Is there a good supply side solution? For the last three decades the growth in peak demand has exceeded the growth in electric utility companies’ transmission capability by more than 25 percent. Estimates vary; however, the U.S. Department of Energy (U.S. DOE) reports suggest a $1.5 trillion investment will be required over the next 20 years to pay for infrastructure alone to support the growing demand. Today, a large portion of a consumer’s electric bill goes towards grid upkeep.

Any future grid investment will be passed directly to the consumer, and that will be on top of the expected rate increases of 50 percent over the next few years. The prospects don’t look good for a cost effective supply side solution. A smarter grid is required.

Allowing customers to take control
Reducing demand by as little as 5 percent during peak periods can save between $50 and $100 billion annually according to the U.S. DOE. One approach to managing demand during peak periods is to deploy a standards-based framework that allows electric utilities to communicate directly to customers. Open Automated Demand Response (OpenADR) is one standard that is being embraced (Figure 2). OpenADR messages provide demand response information to inform customers of pending price changes due to excess demand.



Figure 2: A two stage approach, with the producer maintaining control to the meter, and an open system architecture integrating customer devices provides full end-to-end functionality.

Because OpenADR can be used with existing protocols and control systems, it has been quickly embraced by industrial and commercial customers, many of which have sophisticated communication protocols in place that are capable of controlling individual devices. The Building and Automation Control Network (BACnet) is one example of an industrial network protocol.

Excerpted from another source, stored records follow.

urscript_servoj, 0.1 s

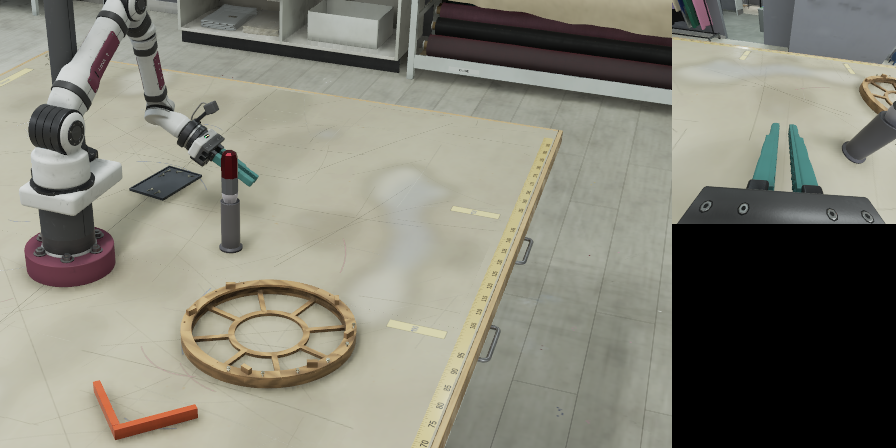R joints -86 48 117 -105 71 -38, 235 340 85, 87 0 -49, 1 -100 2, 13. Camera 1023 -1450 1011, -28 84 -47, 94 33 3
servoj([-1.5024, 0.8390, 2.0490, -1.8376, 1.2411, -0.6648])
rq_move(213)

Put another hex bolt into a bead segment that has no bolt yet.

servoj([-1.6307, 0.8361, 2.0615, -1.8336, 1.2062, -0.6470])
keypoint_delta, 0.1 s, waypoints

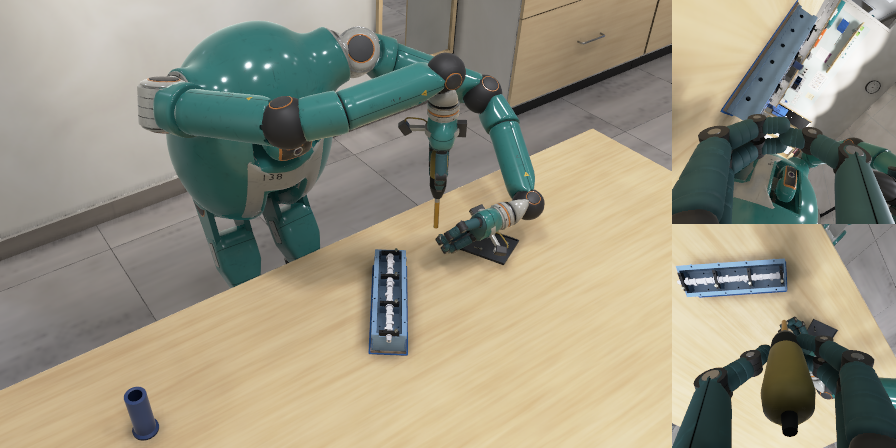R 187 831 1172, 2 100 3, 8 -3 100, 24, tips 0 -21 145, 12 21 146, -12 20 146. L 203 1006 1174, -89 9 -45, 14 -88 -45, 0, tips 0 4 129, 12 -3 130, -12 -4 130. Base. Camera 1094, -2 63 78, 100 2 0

Designed to control applications such as heating, air-conditioning, lighting control, fire detection, and access control, BACnet provides building automation to exchange information over existing IP networks in an effort to maximize energy efficiency. The combination of OpenADR messages from the utility company and a BACnet-capable network to automatically execute the appropriate response has been proven to lower electric demands during peak periods for industrial and commercial customers. In order to expand the benefit of standards like OpenADR to residential customers, a protocol must be introduced to the home that can manage appliances, lighting, and environmental conditions without the need for complex device configuration. Further, it must work over existing home networks.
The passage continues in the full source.